The particular cache-control setting we're using is "public, max-age=31536000". 31,536,000 seconds is 365 days.
The upside is that this setting does, in fact, cause the static files to be cached as visitors browse through different pages of our sites.
But here's the rub. This cache-control setting doesn't do much for us across browser sessions. Even though the setting is supposed to tell the browser "cache this file for an entire year", if a visitor to our site shuts down their browser, then starts it up just five minutes later and comes back to our site, the browser insists on re-loading all the static files, even though it still has them in its cache.
I've checked this carefully in Firefox, viewing the headers with Live HTTP Headers. But I can also qualitatively see the same thing happening in other browsers.
Apparently, browsers insist on re-loading all content for a website if the content hasn't been loaded once during the current browser session.
So ... Is there any way we can "politely suggest" to browsers that they always load cached content from the cache, even if the browser hasn't been to our site during the current browser session?
Check the ETag, Expires, and Last-Modified headers as well.
You need an Expires header, and sometimes ETag and Last-Modified can defeat caching.
I have a website which is displayed to visitors via a kiosk. People can interact with it. However, since the website is not locally hosted, and uses an internet connection - the page loads are slow.
I would like to implement some kind of lazy caching mechanism such that as and when people browse the pages - the pages and the resources referenced by the pages get cached, so that subsequent loads of the same page are instant.
I considered using HTML5 offline caching - but it requires me to specify all the resources in the manifest file, and this is not feasible for me, as the website is pretty large.
Is there any other way to implement this? Perhaps using HTTP caching headers? I would also need some way to invalidate the cache at some point to "push" the new changes to the browser...
The usual approach to handling problems like this is with HTTP caching headers, combined with smart construction of URLs for resources referenced by your pages.
The general idea is this: every resource loaded by your page (images, scripts, CSS files, etc.) should have a unique, versioned URL. For example, instead of loading /images/button.png, you'd load /images/button_v123.png and when you change that file its URL changes to /images/button_v124.png. Typically this is handled by URL rewriting over static file URLs, so that, for example, the web server knows that /images/button_v124.png should really load the /images/button.png file from the web server's file system. Creating the version numbers can be done by appending a build number, using a CRC of file contents, or many other ways.
Then you need to make sure that, wherever URLs are constructed in the parent page, they refer to the versioned URL. This obviously requires dynamic code used to construct all URLs, which can be accomplished either by adjusting the code used to generate your pages or by server-wide plugins which affect all text/html requests.

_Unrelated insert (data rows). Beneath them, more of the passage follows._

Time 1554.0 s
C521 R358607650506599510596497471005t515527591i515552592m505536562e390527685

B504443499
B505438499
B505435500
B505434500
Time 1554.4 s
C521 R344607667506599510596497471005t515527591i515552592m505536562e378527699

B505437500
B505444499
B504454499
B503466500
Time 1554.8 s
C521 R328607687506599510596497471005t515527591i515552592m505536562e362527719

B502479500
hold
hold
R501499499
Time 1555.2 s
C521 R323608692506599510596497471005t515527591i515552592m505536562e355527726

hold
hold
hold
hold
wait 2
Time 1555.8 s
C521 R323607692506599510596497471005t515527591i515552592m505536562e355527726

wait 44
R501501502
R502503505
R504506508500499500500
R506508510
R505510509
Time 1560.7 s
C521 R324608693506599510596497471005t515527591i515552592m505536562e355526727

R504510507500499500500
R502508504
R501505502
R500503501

Then, you then set the Expires header for all resource requests (images, scripts, CSS files, etc.) to a date far in the future (e.g. 10 years from now). This effectively caches them forever. This means that all requests loaded by each of your pages will be always be fetched from cache; cache invalidation never happens, which is OK because when the underlying resource changes, the parent page will use a new URL to find it.

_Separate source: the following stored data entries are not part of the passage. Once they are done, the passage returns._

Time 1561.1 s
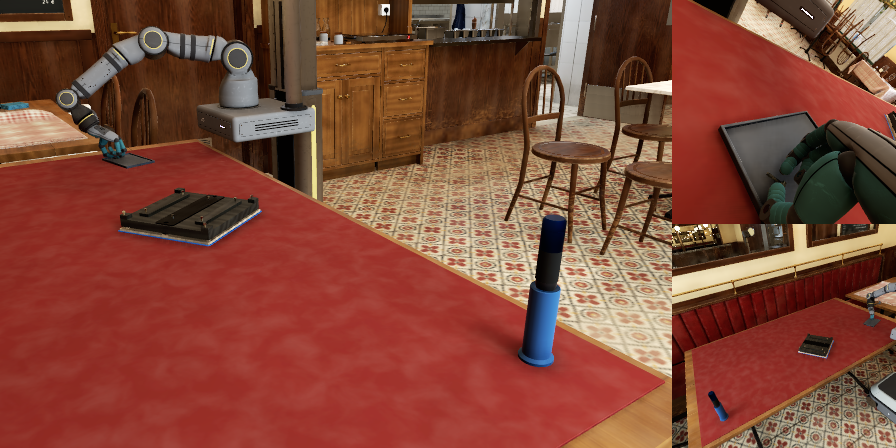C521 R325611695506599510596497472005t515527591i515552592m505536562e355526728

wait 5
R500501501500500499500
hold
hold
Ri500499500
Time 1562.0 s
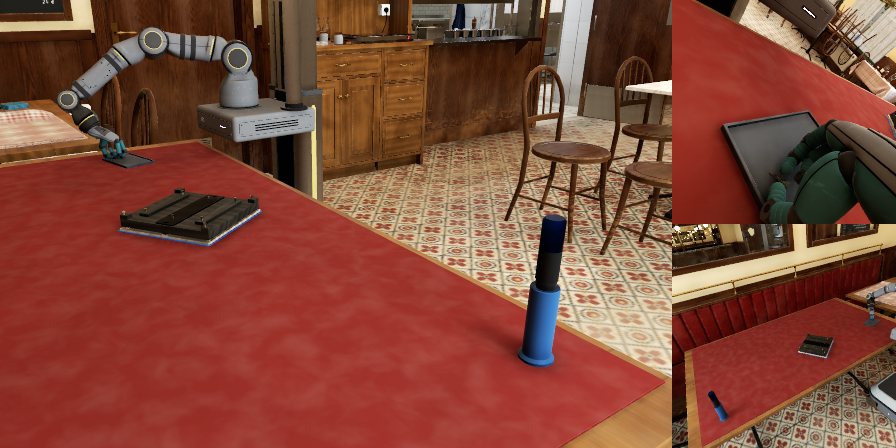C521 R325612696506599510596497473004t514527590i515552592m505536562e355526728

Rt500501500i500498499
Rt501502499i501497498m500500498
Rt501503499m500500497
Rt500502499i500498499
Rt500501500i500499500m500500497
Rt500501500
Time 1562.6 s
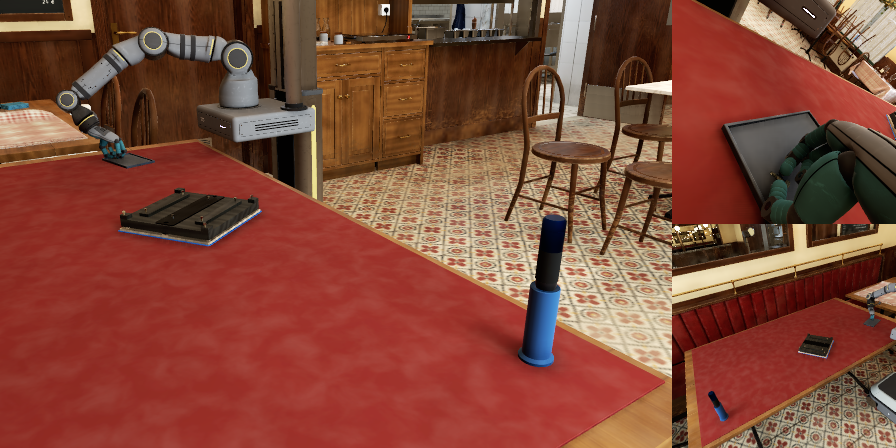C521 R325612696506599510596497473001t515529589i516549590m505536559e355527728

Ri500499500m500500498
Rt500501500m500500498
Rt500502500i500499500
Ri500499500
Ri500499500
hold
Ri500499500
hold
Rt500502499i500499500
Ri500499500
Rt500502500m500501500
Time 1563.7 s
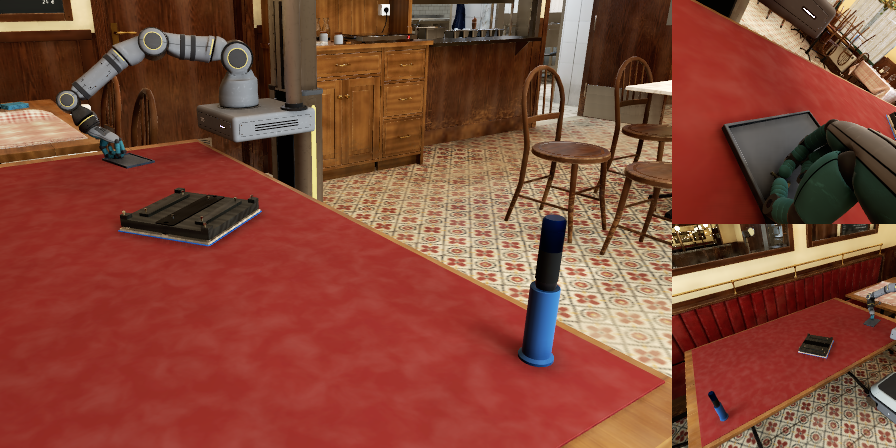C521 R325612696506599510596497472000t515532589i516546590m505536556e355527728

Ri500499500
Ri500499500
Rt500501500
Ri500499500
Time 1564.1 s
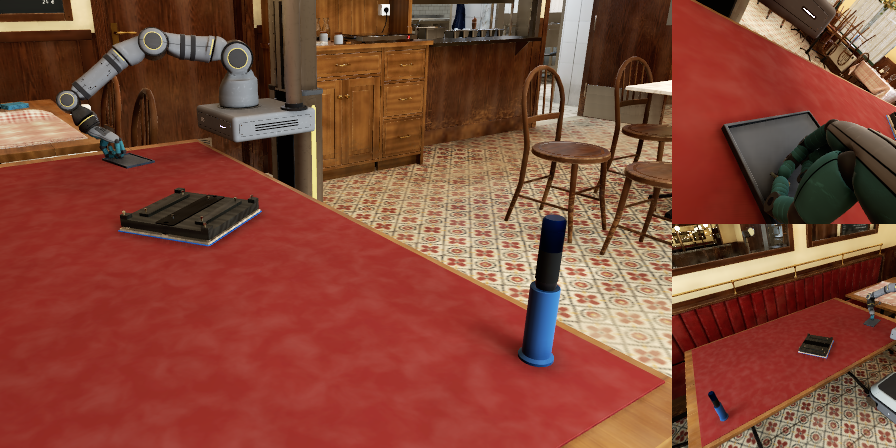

Finally, you need to figure out how you want to cache your "parent" pages. How you do this is a judgement call. You can use ETag/If-None-Match HTTP headers to check for a new version of the page every time, which will very quickly load the page from cache if the server reports that it hasn't changed. Or you can use Expires (and/or Max-Age) to reload the parent page from cache for a given period of time before checking the server.
If you want to do something even more sophisticated, you can always put a custom proxy server on the kiosk-- in that case you'd have total, centralized control over how caching is done.